Há, portanto, serviço público mesmo nas hipóteses de prestação dos serviços de educação e saúde pelo setor privado. Por isso mesmo é que os arts. 209 e 199 declaram expressamente serem livres à iniciativa privada a assistência à saúde e o ensino - não se tratassem, saúde e ensino, de serviço público, razão não haveria para as afirmações dos preceitos constitucionais.

Não importa quem preste tais serviços - União, Estados-membros e Municípios, ou particulares; em qualquer hipótese haverá serviço público."[1] (grifo nosso)    
                       
                        Como referido pelo mestre Eros Grau, a Constituição Federal de 1988 estabeleceu, em seu art. 199, a assistência à saúde como serviço público de livre exploração pela iniciativa privada.
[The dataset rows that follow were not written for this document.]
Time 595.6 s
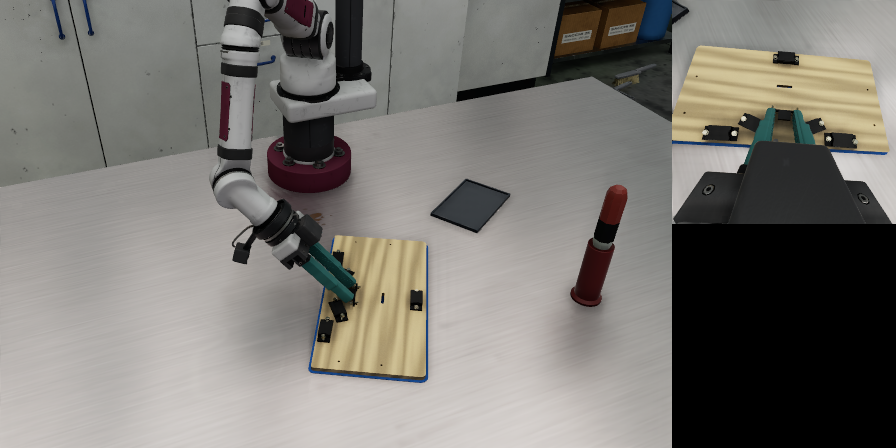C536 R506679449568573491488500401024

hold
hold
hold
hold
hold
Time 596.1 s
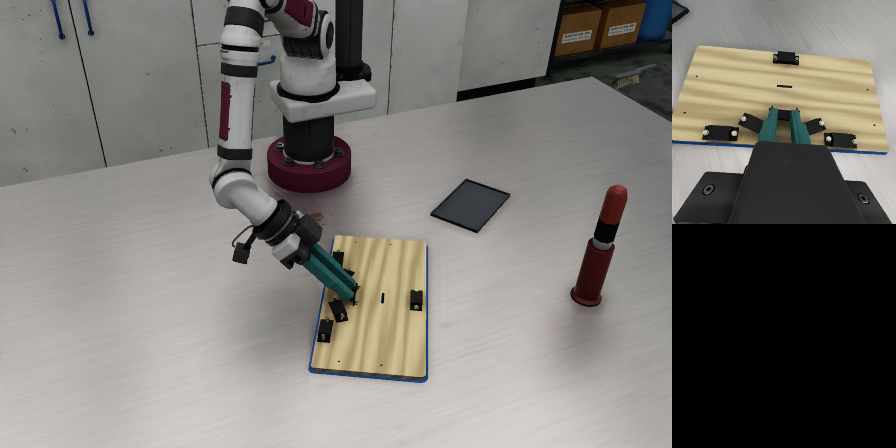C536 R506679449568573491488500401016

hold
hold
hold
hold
No art. 197, salientou a relevância pública de todas as ações e serviços de saúde, de modo que cabe ao Poder Público dispor, através de lei, acerca da regulamentação, fiscalização e controle de serviços desta natureza.
                        Neste contexto , emerge o amplo mercado de planos e seguros de saúde no Brasil, garantindo atendimento na rede privada a consumidores destes produtos. As operadoras de planos e seguros, portanto, atuam na intermediação e na viabilização do atendimento dos consumidores na rede médico-hospitalar privada, assumindo os ônus do custeio ou reembolso dos atendimentos realizados e tendo como contraprestação o pagamento periódico realizado pelos consumidores, ainda que não haja efetiva utilização dos serviços à disposição.
                        Em obediência ao mandamento constitucional supracitado, como forma de regular o relevante mercado de assistência suplementar à saúde e garantir o interesse dos consumidores, editou-se a Lei 9.961/2000, instituidora da Agência Nacional de Saúde Suplementar. Prescreve a referida lei, em seu art. 1º:

"Art. 1o É criada a Agência Nacional de Saúde SuplementarANS, autarquia sob o regime especial, vinculada ao Ministério da Saúde, com sede e foro na cidade do Rio de Janeiro - RJ, prazo de duração indeterminado e atuação em todo o território nacional, como órgão de regulação, normatização, controle e fiscalização das atividades que garantam a assistência suplementar à saúde."

                        A criação da ANS, pois, teve como finalidade a delegação a esta autarquia da atividade regulatória, normativa e fiscalizadora no âmbito da assistência suplementar à saúde. Tais atividades, não é demais ressaltar, foram constitucionalmente impostas ao Poder Público. Sobre a importância da função normativa desempenhada pela ANS, é válida a colação de observação de renomado autor:

"(...) a ANS não se limitará a exercer uma forte fiscalização do cumprimento de supostas normas preestabelecidas; grande parte de sua atividade consistirá na fixação continuada destas normas, que incidirão não apenas nas relações das operadoras dos planos de saúde com o Poder Público, como nos mais relevantes aspectos das relações contratuais destas com os seus clientes (...)"[2] (grifos nossos)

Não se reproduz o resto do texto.